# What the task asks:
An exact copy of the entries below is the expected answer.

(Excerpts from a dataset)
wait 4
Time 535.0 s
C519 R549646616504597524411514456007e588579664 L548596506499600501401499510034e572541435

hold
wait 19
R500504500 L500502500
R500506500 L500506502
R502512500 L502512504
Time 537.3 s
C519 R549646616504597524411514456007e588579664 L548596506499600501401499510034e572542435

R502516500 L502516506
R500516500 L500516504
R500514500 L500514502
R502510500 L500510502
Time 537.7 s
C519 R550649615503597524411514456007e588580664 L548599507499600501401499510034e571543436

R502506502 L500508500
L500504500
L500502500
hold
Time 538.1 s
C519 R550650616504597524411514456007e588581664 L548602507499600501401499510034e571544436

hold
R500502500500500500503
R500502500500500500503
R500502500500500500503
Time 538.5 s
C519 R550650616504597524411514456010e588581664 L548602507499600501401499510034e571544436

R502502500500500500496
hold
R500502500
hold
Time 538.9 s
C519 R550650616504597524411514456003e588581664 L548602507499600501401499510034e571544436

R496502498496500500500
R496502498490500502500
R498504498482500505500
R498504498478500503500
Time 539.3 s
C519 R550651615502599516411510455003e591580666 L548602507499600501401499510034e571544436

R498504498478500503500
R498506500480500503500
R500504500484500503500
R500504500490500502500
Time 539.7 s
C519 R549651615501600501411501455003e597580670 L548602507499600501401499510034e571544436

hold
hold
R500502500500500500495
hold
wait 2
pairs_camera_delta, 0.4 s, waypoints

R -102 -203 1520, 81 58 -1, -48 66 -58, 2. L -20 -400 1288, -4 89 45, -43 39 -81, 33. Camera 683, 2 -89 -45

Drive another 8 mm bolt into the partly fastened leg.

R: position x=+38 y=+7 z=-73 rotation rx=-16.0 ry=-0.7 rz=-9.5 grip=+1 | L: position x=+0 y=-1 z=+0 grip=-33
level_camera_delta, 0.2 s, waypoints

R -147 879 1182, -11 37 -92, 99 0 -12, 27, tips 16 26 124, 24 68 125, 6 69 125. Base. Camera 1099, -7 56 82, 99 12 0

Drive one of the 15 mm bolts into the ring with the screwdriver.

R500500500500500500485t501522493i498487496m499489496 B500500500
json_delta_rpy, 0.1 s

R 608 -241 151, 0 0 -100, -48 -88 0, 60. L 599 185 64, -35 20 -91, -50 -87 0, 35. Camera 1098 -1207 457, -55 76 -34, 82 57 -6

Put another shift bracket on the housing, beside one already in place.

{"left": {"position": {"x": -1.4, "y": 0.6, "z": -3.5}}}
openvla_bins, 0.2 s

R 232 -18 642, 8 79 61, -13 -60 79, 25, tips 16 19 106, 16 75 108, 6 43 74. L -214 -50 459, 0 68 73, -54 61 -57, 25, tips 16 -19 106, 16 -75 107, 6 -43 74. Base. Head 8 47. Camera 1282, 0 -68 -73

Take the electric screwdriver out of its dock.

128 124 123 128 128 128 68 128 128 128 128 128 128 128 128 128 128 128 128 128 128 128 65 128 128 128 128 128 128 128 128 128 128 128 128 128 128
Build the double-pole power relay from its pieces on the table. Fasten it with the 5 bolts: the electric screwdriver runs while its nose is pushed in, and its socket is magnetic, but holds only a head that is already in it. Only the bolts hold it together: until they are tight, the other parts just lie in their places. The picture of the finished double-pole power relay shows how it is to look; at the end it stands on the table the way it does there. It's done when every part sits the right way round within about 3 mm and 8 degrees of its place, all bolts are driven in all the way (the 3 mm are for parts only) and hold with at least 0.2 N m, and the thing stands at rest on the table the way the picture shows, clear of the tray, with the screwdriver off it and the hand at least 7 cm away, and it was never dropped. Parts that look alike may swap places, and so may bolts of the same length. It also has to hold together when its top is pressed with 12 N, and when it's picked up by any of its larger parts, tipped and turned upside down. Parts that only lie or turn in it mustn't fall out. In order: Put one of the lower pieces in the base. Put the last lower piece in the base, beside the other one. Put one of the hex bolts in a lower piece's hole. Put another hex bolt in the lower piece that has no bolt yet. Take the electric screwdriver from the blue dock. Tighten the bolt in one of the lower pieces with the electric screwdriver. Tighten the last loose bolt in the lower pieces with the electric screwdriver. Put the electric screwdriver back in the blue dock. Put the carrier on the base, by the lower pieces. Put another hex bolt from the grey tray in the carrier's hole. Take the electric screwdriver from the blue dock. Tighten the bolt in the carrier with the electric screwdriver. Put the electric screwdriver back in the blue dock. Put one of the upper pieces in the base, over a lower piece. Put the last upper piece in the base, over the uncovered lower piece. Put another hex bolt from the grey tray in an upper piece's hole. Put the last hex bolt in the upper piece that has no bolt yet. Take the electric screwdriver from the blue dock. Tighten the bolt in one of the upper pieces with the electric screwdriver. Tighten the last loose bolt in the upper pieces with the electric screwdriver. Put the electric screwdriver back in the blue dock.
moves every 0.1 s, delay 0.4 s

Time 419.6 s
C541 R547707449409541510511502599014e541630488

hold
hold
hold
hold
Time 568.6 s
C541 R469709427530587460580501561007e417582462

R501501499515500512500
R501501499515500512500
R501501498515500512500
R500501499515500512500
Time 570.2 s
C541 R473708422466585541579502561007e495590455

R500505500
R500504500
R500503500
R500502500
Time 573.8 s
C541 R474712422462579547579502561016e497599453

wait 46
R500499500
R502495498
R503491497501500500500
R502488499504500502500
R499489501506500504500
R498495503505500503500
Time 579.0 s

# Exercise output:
wait 4
Time 535.0 s
C519 R549646616504597524411514456007e588579664 L548596506499600501401499510034e572541435

hold
wait 19
R500504500 L500502500
R500506500 L500506502
R502512500 L502512504
Time 537.3 s
C519 R549646616504597524411514456007e588579664 L548596506499600501401499510034e572542435

R502516500 L502516506
R500516500 L500516504
R500514500 L500514502
R502510500 L500510502
Time 537.7 s
C519 R550649615503597524411514456007e588580664 L548599507499600501401499510034e571543436

R502506502 L500508500
L500504500
L500502500
hold
Time 538.1 s
C519 R550650616504597524411514456007e588581664 L548602507499600501401499510034e571544436

hold
R500502500500500500503
R500502500500500500503
R500502500500500500503
Time 538.5 s
C519 R550650616504597524411514456010e588581664 L548602507499600501401499510034e571544436

R502502500500500500496
hold
R500502500
hold
Time 538.9 s
C519 R550650616504597524411514456003e588581664 L548602507499600501401499510034e571544436

R496502498496500500500
R496502498490500502500
R498504498482500505500
R498504498478500503500
Time 539.3 s
C519 R550651615502599516411510455003e591580666 L548602507499600501401499510034e571544436

R498504498478500503500
R498506500480500503500
R500504500484500503500
R500504500490500502500
Time 539.7 s
C519 R549651615501600501411501455003e597580670 L548602507499600501401499510034e571544436

hold
hold
R500502500500500500495
hold
wait 2
pairs_camera_delta, 0.4 s, waypoints

R -102 -203 1520, 81 58 -1, -48 66 -58, 2. L -20 -400 1288, -4 89 45, -43 39 -81, 33. Camera 683, 2 -89 -45

Drive another 8 mm bolt into the partly fastened leg.

R: position x=+38 y=+7 z=-73 rotation rx=-16.0 ry=-0.7 rz=-9.5 grip=+1 | L: position x=+0 y=-1 z=+0 grip=-33
level_camera_delta, 0.2 s, waypoints

R -147 879 1182, -11 37 -92, 99 0 -12, 27, tips 16 26 124, 24 68 125, 6 69 125. Base. Camera 1099, -7 56 82, 99 12 0

Drive one of the 15 mm bolts into the ring with the screwdriver.

R500500500500500500485t501522493i498487496m499489496 B500500500
json_delta_rpy, 0.1 s

R 608 -241 151, 0 0 -100, -48 -88 0, 60. L 599 185 64, -35 20 -91, -50 -87 0, 35. Camera 1098 -1207 457, -55 76 -34, 82 57 -6

Put another shift bracket on the housing, beside one already in place.

{"left": {"position": {"x": -1.4, "y": 0.6, "z": -3.5}}}
openvla_bins, 0.2 s

R 232 -18 642, 8 79 61, -13 -60 79, 25, tips 16 19 106, 16 75 108, 6 43 74. L -214 -50 459, 0 68 73, -54 61 -57, 25, tips 16 -19 106, 16 -75 107, 6 -43 74. Base. Head 8 47. Camera 1282, 0 -68 -73

Take the electric screwdriver out of its dock.

128 124 123 128 128 128 68 128 128 128 128 128 128 128 128 128 128 128 128 128 128 128 65 128 128 128 128 128 128 128 128 128 128 128 128 128 128
Build the double-pole power relay from its pieces on the table. Fasten it with the 5 bolts: the electric screwdriver runs while its nose is pushed in, and its socket is magnetic, but holds only a head that is already in it. Only the bolts hold it together: until they are tight, the other parts just lie in their places. The picture of the finished double-pole power relay shows how it is to look; at the end it stands on the table the way it does there. It's done when every part sits the right way round within about 3 mm and 8 degrees of its place, all bolts are driven in all the way (the 3 mm are for parts only) and hold with at least 0.2 N m, and the thing stands at rest on the table the way the picture shows, clear of the tray, with the screwdriver off it and the hand at least 7 cm away, and it was never dropped. Parts that look alike may swap places, and so may bolts of the same length. It also has to hold together when its top is pressed with 12 N, and when it's picked up by any of its larger parts, tipped and turned upside down. Parts that only lie or turn in it mustn't fall out. In order: Put one of the lower pieces in the base. Put the last lower piece in the base, beside the other one. Put one of the hex bolts in a lower piece's hole. Put another hex bolt in the lower piece that has no bolt yet. Take the electric screwdriver from the blue dock. Tighten the bolt in one of the lower pieces with the electric screwdriver. Tighten the last loose bolt in the lower pieces with the electric screwdriver. Put the electric screwdriver back in the blue dock. Put the carrier on the base, by the lower pieces. Put another hex bolt from the grey tray in the carrier's hole. Take the electric screwdriver from the blue dock. Tighten the bolt in the carrier with the electric screwdriver. Put the electric screwdriver back in the blue dock. Put one of the upper pieces in the base, over a lower piece. Put the last upper piece in the base, over the uncovered lower piece. Put another hex bolt from the grey tray in an upper piece's hole. Put the last hex bolt in the upper piece that has no bolt yet. Take the electric screwdriver from the blue dock. Tighten the bolt in one of the upper pieces with the electric screwdriver. Tighten the last loose bolt in the upper pieces with the electric screwdriver. Put the electric screwdriver back in the blue dock.
moves every 0.1 s, delay 0.4 s

Time 419.6 s
C541 R547707449409541510511502599014e541630488

hold
hold
hold
hold
Time 568.6 s
C541 R469709427530587460580501561007e417582462

R501501499515500512500
R501501499515500512500
R501501498515500512500
R500501499515500512500
Time 570.2 s
C541 R473708422466585541579502561007e495590455

R500505500
R500504500
R500503500
R500502500
Time 573.8 s
C541 R474712422462579547579502561016e497599453

wait 46
R500499500
R502495498
R503491497501500500500
R502488499504500502500
R499489501506500504500
R498495503505500503500
Time 579.0 s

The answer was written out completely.